Listeria monocytogenes - are we failing to learn lessons?
I just looked it up.
It's 17 years since the Maple Leaf deaths.
17 years.
And yet we're still reading the same things.
Poor fabrication.
Cleaning not quite what it should be.
Poor hygienic design.
I was in a factory recently and I pointed out an area of fabrication damage. "Oh we've not prioritised fixing there because we've not had any swabs fail in that area."
I can't go into detail here but there was a reason I could detect why swabs might not be effective in picking up Listeria in that area.
I'm still seeing factories that wait for a swab failure to correct the things they know are wrong. They're waiting to sort out fabrication, cleaning, condensation etc. They are waiting till they actually have Listeria in their facility. Let that sink in. They're not acting until they have something which will probably become a resident strain.

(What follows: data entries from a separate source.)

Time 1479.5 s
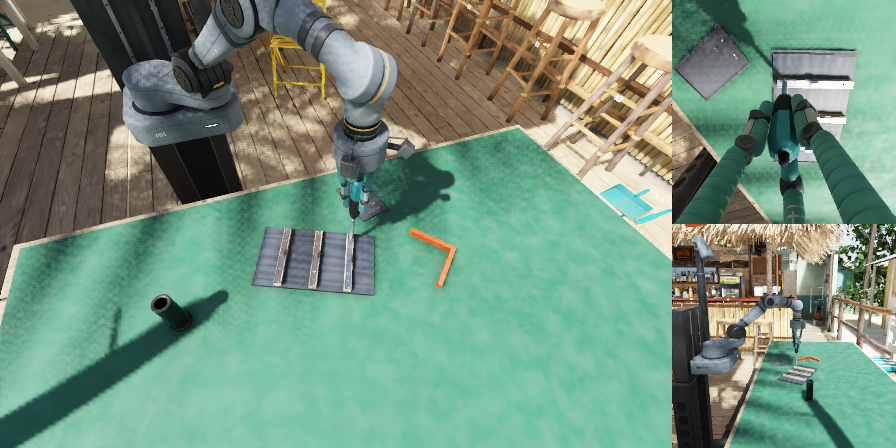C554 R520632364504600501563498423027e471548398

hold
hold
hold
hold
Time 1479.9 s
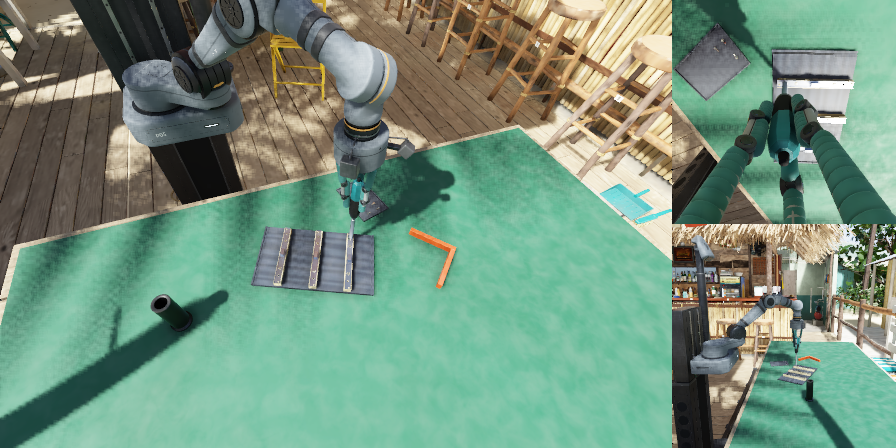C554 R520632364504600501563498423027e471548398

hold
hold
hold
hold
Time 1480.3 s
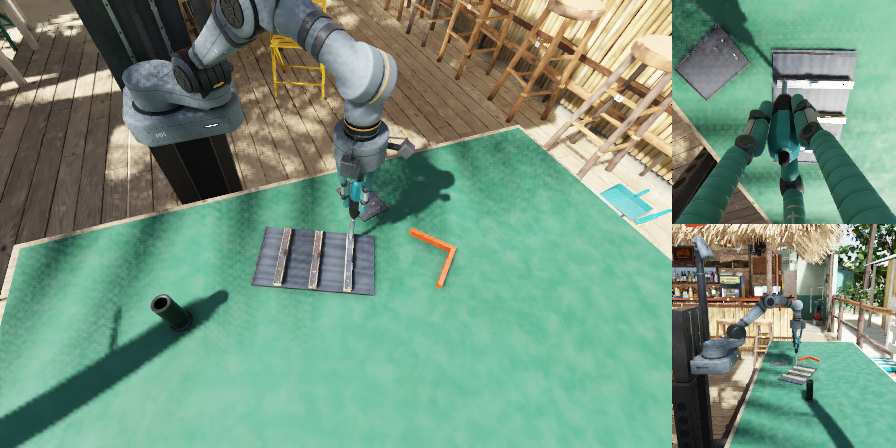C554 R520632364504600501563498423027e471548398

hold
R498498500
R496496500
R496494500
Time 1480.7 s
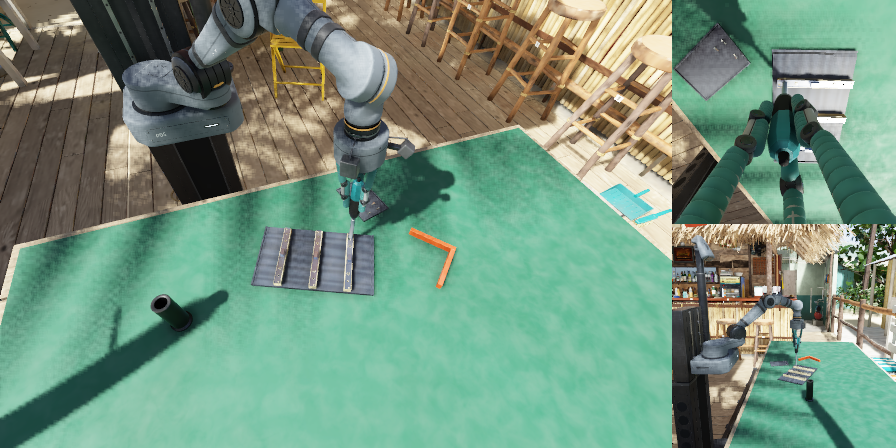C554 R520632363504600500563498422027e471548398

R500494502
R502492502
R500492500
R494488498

Boars Head, pasta recalls and more. And deaths of people who didn't need to die.
More are happening and with whole genome sequencing, even if they've not been linked yet, they might be in the future (even historical cases).
But when are we going to start with accountability on freely available information that "if you don't do this, you WILL have a problem?" It feels like (in the UK at least) the only people who ever get imprisoned are the little guys, the takeaway owners etc. In the US you have to be wilfully dishonest to be put in prison. When will food safety get the same penalties as people safety? Because it is people safety, the people are just not in front of you when they die.

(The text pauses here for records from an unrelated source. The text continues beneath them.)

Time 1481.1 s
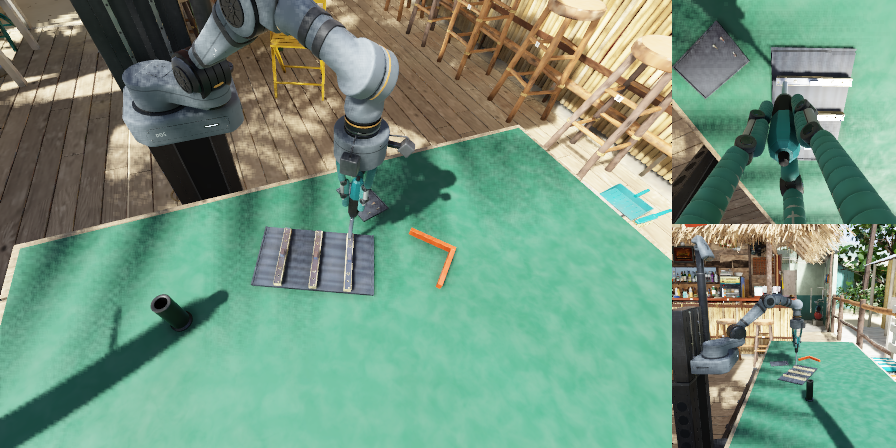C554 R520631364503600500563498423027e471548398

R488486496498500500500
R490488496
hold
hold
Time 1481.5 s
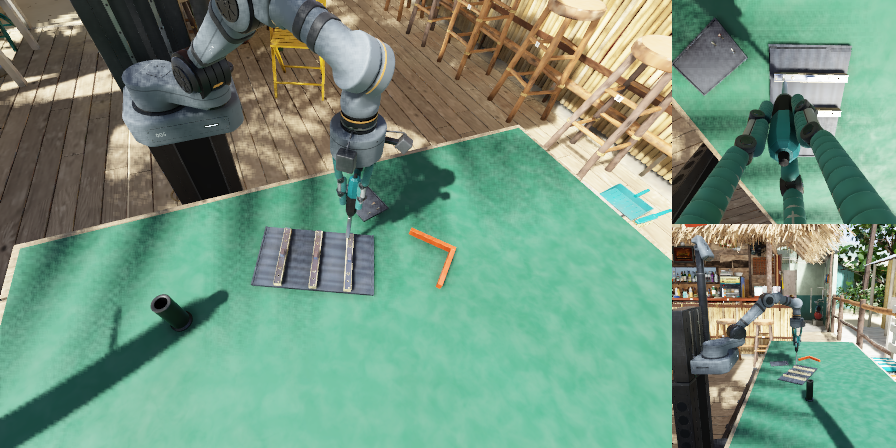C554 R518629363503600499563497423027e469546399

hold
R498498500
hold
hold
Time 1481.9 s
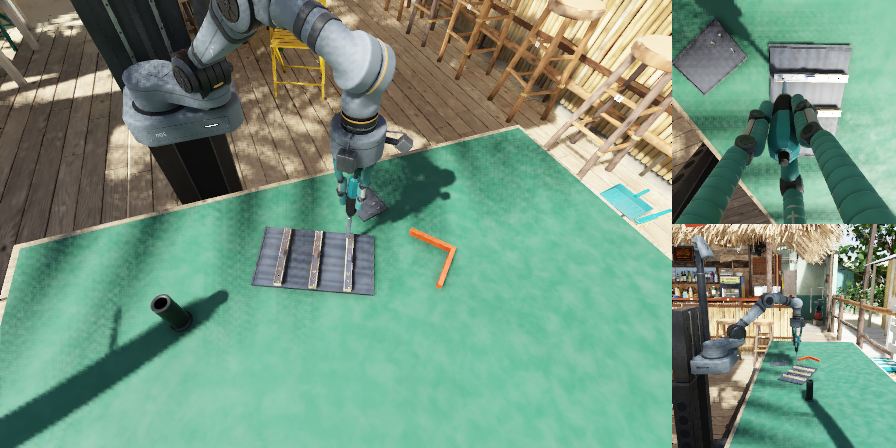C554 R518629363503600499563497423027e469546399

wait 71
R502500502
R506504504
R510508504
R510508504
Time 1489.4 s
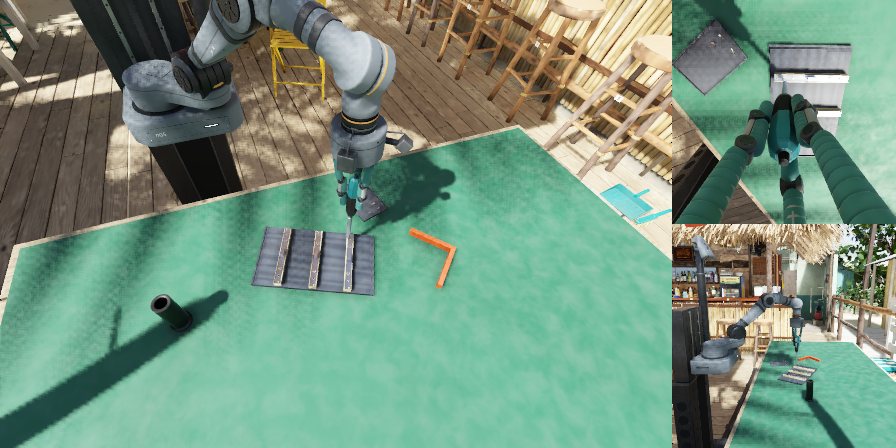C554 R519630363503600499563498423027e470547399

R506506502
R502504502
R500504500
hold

Profit before people. Full stop
Our jobs are considered "unimportant" in most places, we're here because of a requirement...........I firmly believe, that there wouldn't be anyone doing our work without the requirements
I worked for ML at that time (in a different capacity) we all felt it, deep. When i walked into the office the Monday morning, to an office with 500 people, you could hear a pin drop. I had not heard the news over the weekend.
My next job was in food safety, I take my work very seriously. You must have nerves of steel and be able to quote chapter and verse to upper management in this field, but far too often, the people hired are too young, too weak and too "gung ho" to have what it takes to push back. I'm not afraid to push OR walk away. And if I walk, I will blow many whistles on my way out the door
We kind of do the same thing here stateside for people safety. If EU has very harsh penalties for that, you've already got a leg up on us.